Alaa – Freunde nennen ihn auch den „rosa Drachen“ – stammt aus einer prominenten linken Familie: Sein Vater, Ahmed Seif el-Islam, war renommierter Menschenrechtsanwalt. Seine Mutter verteidigt lautstark die Unabhängigkeit der Universitäten in Ägypten.
Bereits Anfang der 2000er Jahre war Alaa Abd el-Fattah als einer der führenden Blogger des Lands in Erscheinung getreten und hatte Proteste gegen das Regime von Husni Mubarak und gegen Polizeigewalt organisiert. Zur Strafe wurde er 45 Tage inhaftiert.
Verfolgt von vielen Herrschern
Weil ihnen sein Engagement nicht passte, verfolgten Alaa Abd el-Fattah mehrere Herrscher Ägyptens strafrechtlich: der Oberste Rat der Streitkräfte, der nach dem Aufstand vom 25. Januar 2011 übergangsweise regierte; der ehemalige Präsident Mohammed Mursi (2012–2013); der Interimspräsident Adli Mansur (2013–2014); und schließlich Präsident al-Sisi (seit 2014).
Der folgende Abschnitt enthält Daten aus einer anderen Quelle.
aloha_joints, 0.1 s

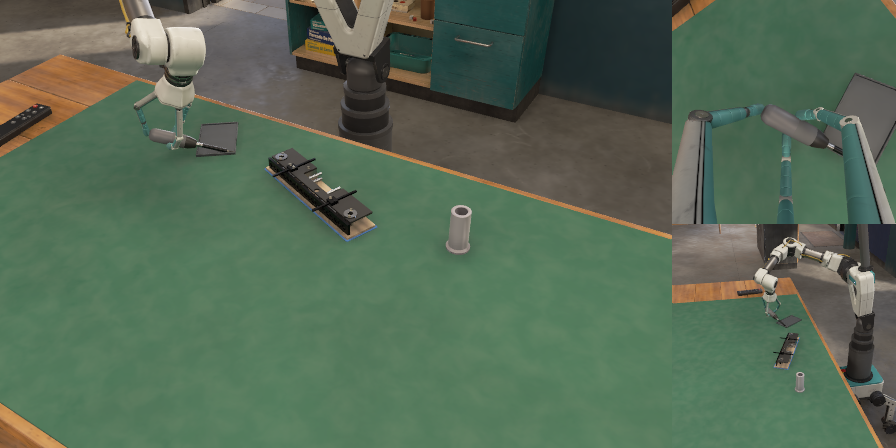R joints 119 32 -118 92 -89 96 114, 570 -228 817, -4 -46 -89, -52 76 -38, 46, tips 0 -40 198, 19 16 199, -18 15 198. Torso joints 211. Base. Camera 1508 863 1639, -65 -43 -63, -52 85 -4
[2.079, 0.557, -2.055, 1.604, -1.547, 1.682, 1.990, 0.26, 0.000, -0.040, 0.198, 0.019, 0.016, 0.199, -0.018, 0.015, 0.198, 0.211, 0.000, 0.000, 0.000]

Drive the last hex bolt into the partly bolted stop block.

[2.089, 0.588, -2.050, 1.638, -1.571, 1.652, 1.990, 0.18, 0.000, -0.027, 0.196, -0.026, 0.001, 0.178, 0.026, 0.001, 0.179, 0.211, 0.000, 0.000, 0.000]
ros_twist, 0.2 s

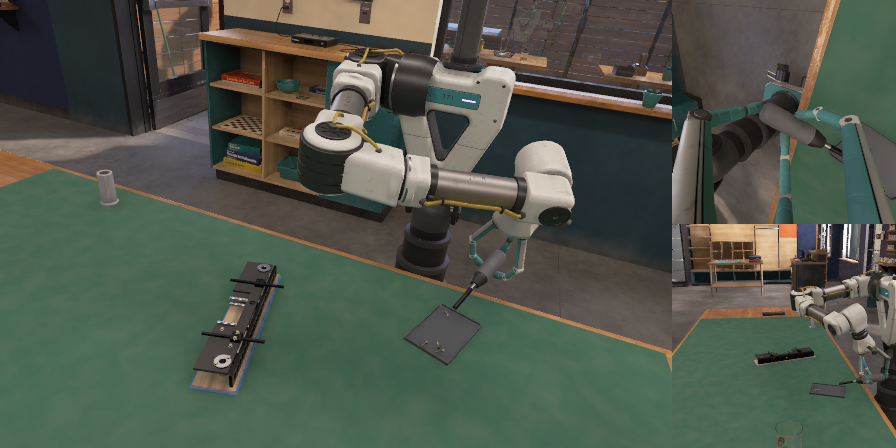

Seine letzte Verurteilung wurde mit einem Facebook-Post gerechtfertigt, in dem es um mutmaßliche Misshandlungen in einem Gefängnis ging.
Obwohl seine eigentliche Strafe bereits vor einem Jahr endete, weigerten sich die Behörden, ihn freizulassen. Die Begründung: Die Zeit in Untersuchungshaft könne nicht auf die Strafe angerechnet werden. Dies verstoße gegen ägyptisches Recht, wie sein Anwalt gegenüber der taz erklärte.
Freigelassen wurde Alaa nun genau einen Tag nach einer anderen Entscheidung von al-Sisi: Der Präsident lässt aktuell eine Debatte über die Strafprozessordnung zu. Statt einen neuen Entwurf sofort zu ratifizieren, gab er diesen an das Repräsentantenhaus, das Änderungen vorschlagen kann. Die bisherige Strafprozessordnung aus den 1970er Jahren wurde von vielen Menschenrechtsorganisationen kritisiert. Sie ist eines der wichtigsten Gesetze Ägyptens und regelt Festnahmen, Durchsuchungen, Untersuchungshaft, Gerichtsverfahren, Berufungen und die Vollstreckung von Urteilen.
Diese beiden Schritte zusammen werden als erste Anzeichen für eine mögliche politische Öffnung Ägyptens aufgrund äußeren Drucks gewertet. Die kommenden Monate werden zeigen, ob Kairo echte Reformen plant oder dies nur ein taktischer Schachzug war. Vor Jahresende stehen Wahlen zum Repräsentantenhaus an. Es bleibt abzuwarten, wie die Behörden sich da verhalten werden.